Tendría unos ocho años la primera vez que vi esa fotografía en un libro de mi padre y nunca he podido olvidar la carita de ese niño ni dejar de preguntarme qué sería de él. Fue en aquella época cuando comencé a leer y oír hablar de la persecución de los judíos por parte de las autoridades nazis y de la II Guerra Mundial y, aún hoy, treinta y siete años después, sigo sin comprender cómo fue posible que pudiera acumularse tanto odio hacia las personas sólo por el hecho de ser diferentes.

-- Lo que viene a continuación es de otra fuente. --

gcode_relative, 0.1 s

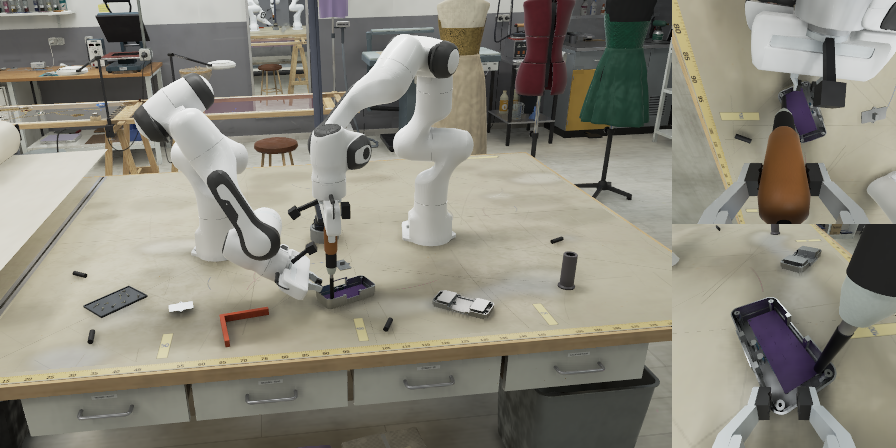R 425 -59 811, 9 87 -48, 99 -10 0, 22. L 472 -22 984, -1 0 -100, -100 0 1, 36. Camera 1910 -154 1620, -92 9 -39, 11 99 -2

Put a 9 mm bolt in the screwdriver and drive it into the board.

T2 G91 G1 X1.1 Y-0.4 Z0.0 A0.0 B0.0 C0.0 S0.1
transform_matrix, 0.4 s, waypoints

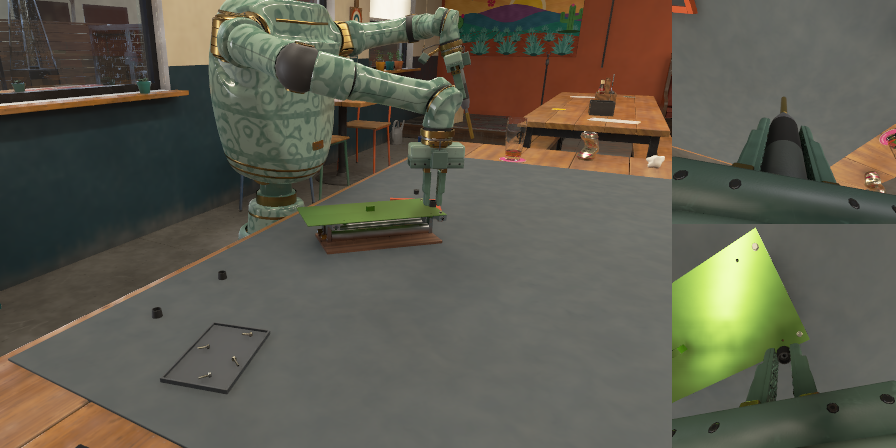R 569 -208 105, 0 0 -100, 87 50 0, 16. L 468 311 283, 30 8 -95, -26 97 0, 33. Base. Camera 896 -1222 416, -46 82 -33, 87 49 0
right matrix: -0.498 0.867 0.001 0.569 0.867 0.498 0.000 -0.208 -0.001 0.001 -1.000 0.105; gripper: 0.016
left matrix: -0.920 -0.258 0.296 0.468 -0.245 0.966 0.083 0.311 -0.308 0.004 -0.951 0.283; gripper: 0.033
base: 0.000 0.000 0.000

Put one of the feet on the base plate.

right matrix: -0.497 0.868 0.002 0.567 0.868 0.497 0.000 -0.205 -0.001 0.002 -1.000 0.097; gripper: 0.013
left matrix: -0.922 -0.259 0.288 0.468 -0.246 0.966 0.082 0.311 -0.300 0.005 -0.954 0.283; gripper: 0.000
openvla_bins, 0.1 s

Durante todos estos años, no he conseguido poder mirar esta foto sin sentir una profunda tristeza, de la misma manera que se me encoge el corazón al leer cómo Violeta Friedman se libró de la cámara de gas sólo por parecer mayor de lo que era, se me hace un nudo en la garganta cada vez que, en las fachadas de algunos colegios de París, veo una placa en memoria del alumnado judío que fue deportado hacia los campos de concentración, lloro como una Magdalena cada vez que leo algún libro o veo alguna película con la Shoa de fondo o me cabreo cada vez que surgen nuevos grupos neonazis o personajes que, como cierto obispo polaco, se empeñan en negar lo que ocurrió.
Treinta y siete años después de ver por primera vez esa foto, sigo sintiendo que el odio hacia quien es diferente, aún es capaz de acumularse y comprimirse hasta estallar y arrasar todo a su paso, y vuelvo a ver la misma mirada triste y asustada de ese niño en los ojos de quienes, ahora, son el blanco de la misma aversión.